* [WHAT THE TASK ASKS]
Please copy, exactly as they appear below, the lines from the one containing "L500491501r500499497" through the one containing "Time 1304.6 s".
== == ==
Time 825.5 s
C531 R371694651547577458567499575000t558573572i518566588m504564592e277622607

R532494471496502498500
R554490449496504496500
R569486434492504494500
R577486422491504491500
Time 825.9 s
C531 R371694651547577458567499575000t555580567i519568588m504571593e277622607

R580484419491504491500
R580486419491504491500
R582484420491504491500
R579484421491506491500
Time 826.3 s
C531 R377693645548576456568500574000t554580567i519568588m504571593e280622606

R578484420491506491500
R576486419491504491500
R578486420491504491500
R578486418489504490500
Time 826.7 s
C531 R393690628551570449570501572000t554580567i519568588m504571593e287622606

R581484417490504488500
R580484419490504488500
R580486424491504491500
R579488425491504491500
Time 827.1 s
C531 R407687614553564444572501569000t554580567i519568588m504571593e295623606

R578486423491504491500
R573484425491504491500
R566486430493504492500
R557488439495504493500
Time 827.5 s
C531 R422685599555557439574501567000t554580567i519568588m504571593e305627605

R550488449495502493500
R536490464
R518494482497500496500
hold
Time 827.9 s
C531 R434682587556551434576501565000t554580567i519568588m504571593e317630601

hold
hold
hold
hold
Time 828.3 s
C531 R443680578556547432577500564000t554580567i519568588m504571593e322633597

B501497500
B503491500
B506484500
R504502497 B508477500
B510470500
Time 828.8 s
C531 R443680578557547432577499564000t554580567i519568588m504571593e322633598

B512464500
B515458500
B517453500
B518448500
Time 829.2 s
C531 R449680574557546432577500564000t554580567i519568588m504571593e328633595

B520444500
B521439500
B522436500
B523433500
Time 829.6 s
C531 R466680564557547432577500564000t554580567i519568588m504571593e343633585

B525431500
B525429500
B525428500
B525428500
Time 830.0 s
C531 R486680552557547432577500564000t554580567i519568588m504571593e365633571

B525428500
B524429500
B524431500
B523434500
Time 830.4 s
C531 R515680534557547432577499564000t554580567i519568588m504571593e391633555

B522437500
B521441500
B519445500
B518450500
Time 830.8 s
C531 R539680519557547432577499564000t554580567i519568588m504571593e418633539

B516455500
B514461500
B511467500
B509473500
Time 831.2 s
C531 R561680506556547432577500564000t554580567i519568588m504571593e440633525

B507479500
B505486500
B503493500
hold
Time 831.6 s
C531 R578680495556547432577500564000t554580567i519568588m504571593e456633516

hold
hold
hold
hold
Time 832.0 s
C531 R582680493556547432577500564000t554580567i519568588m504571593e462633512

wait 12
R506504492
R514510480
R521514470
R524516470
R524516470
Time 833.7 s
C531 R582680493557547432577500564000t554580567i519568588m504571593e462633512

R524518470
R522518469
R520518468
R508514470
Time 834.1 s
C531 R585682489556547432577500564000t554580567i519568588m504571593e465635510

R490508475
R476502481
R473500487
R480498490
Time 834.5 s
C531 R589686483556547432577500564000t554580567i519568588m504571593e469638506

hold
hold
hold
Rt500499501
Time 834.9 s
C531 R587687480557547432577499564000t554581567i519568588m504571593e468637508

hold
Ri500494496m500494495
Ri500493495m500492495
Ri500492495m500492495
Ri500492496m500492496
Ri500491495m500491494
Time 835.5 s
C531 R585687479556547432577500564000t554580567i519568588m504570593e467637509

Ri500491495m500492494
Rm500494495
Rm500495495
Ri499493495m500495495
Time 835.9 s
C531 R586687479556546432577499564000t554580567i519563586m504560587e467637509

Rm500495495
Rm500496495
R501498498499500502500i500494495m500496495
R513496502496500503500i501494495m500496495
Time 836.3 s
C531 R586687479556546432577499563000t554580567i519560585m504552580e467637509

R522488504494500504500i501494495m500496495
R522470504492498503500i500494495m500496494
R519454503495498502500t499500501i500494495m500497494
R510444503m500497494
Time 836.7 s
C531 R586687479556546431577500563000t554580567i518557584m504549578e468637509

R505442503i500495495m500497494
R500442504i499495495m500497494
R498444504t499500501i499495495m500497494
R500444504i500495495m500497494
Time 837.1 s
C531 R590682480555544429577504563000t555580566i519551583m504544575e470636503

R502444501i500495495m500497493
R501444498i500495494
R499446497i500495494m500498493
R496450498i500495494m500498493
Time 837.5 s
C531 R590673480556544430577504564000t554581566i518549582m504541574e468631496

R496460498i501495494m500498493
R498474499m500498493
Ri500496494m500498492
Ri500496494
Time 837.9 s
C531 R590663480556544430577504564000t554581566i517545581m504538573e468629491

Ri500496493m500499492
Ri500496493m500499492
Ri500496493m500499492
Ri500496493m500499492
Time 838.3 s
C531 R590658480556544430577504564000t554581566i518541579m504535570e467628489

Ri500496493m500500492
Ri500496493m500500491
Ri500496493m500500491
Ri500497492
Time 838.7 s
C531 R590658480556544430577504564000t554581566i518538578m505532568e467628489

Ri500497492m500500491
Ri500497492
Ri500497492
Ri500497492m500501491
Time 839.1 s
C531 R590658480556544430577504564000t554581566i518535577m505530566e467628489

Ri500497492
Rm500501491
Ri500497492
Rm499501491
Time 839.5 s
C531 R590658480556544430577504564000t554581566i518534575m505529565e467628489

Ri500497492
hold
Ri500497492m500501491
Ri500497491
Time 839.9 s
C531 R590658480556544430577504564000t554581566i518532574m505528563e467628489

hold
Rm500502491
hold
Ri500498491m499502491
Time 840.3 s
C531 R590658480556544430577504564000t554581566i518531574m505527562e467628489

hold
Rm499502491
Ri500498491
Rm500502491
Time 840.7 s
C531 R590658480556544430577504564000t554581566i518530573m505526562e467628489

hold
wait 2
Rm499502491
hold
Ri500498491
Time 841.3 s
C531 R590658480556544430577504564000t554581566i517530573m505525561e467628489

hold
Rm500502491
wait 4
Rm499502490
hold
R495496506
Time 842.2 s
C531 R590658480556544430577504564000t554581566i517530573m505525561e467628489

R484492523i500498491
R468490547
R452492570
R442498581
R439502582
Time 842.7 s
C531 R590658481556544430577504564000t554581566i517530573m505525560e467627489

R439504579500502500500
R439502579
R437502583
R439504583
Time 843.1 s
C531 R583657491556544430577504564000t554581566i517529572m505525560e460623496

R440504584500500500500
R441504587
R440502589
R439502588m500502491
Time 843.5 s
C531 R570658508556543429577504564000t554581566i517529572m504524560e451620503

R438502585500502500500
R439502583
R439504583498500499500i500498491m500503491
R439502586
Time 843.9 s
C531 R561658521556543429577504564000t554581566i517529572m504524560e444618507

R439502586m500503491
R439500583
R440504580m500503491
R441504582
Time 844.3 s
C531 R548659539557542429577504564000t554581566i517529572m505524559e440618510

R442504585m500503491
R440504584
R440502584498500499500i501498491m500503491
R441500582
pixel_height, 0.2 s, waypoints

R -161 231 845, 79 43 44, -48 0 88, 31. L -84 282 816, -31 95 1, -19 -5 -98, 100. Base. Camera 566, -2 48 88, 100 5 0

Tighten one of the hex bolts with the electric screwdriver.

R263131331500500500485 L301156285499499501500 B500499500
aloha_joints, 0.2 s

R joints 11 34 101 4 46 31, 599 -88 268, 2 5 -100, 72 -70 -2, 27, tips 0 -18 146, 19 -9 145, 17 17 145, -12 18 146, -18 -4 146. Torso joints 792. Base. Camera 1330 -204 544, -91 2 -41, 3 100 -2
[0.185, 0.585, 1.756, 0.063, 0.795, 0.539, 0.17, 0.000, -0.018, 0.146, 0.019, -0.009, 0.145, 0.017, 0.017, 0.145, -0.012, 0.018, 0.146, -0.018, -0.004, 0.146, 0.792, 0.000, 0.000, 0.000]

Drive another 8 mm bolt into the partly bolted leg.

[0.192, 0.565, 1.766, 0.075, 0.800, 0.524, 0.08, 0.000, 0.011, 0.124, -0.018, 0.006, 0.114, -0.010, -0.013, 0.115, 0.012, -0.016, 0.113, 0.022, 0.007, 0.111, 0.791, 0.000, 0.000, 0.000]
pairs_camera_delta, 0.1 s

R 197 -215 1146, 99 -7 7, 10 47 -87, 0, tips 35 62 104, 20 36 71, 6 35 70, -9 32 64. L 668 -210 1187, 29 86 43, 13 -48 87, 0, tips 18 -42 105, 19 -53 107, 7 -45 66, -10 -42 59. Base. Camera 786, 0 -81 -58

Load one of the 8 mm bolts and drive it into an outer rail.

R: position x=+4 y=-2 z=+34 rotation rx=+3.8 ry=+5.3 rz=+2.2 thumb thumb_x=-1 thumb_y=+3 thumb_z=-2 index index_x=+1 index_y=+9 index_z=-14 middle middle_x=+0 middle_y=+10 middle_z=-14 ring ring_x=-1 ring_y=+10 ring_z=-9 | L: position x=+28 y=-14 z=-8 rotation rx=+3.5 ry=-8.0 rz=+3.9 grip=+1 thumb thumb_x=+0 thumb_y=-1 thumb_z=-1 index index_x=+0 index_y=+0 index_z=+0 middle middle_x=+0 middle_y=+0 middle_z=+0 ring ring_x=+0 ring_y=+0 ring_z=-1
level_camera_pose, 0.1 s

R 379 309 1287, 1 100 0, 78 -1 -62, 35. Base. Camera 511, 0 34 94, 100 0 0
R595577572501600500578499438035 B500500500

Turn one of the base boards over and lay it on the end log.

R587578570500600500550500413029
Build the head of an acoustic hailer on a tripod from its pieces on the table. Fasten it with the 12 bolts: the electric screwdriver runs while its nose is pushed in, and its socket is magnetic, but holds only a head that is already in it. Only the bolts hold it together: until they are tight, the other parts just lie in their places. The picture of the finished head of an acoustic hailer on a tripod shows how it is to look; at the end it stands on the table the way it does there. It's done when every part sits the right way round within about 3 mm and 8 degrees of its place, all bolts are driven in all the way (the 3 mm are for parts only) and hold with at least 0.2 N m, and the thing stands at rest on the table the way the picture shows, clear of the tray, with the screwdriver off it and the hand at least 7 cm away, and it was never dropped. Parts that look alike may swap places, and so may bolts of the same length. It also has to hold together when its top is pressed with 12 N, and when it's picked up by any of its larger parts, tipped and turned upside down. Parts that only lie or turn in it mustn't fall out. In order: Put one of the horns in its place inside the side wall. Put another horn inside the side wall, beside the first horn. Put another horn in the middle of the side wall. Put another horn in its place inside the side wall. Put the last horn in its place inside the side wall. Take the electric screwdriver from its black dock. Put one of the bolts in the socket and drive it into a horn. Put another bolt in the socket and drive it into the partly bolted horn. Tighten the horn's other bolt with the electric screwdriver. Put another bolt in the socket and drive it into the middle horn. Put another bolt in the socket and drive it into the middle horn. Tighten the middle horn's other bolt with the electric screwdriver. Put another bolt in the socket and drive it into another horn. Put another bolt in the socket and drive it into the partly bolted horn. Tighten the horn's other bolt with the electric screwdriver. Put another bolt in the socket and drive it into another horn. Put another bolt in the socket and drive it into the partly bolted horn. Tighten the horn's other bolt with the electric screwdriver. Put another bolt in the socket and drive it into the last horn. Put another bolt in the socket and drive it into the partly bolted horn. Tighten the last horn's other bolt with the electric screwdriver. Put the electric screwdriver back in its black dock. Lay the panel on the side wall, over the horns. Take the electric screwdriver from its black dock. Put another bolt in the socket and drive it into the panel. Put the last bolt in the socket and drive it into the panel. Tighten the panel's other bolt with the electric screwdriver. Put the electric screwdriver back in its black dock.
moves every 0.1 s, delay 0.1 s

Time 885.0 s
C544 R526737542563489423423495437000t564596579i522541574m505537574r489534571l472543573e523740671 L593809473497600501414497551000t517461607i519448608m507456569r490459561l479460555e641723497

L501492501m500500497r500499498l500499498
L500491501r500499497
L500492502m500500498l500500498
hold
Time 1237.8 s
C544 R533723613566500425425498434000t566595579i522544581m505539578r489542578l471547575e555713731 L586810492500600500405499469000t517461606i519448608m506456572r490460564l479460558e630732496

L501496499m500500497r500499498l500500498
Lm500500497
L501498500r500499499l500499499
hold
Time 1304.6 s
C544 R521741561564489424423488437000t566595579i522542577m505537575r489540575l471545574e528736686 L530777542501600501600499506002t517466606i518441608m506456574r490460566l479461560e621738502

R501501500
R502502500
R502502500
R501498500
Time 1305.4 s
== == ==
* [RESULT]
L500491501r500499497
L500492502m500500498l500500498
hold
Time 1237.8 s
C544 R533723613566500425425498434000t566595579i522544581m505539578r489542578l471547575e555713731 L586810492500600500405499469000t517461606i519448608m506456572r490460564l479460558e630732496

L501496499m500500497r500499498l500500498
Lm500500497
L501498500r500499499l500499499
hold
Time 1304.6 s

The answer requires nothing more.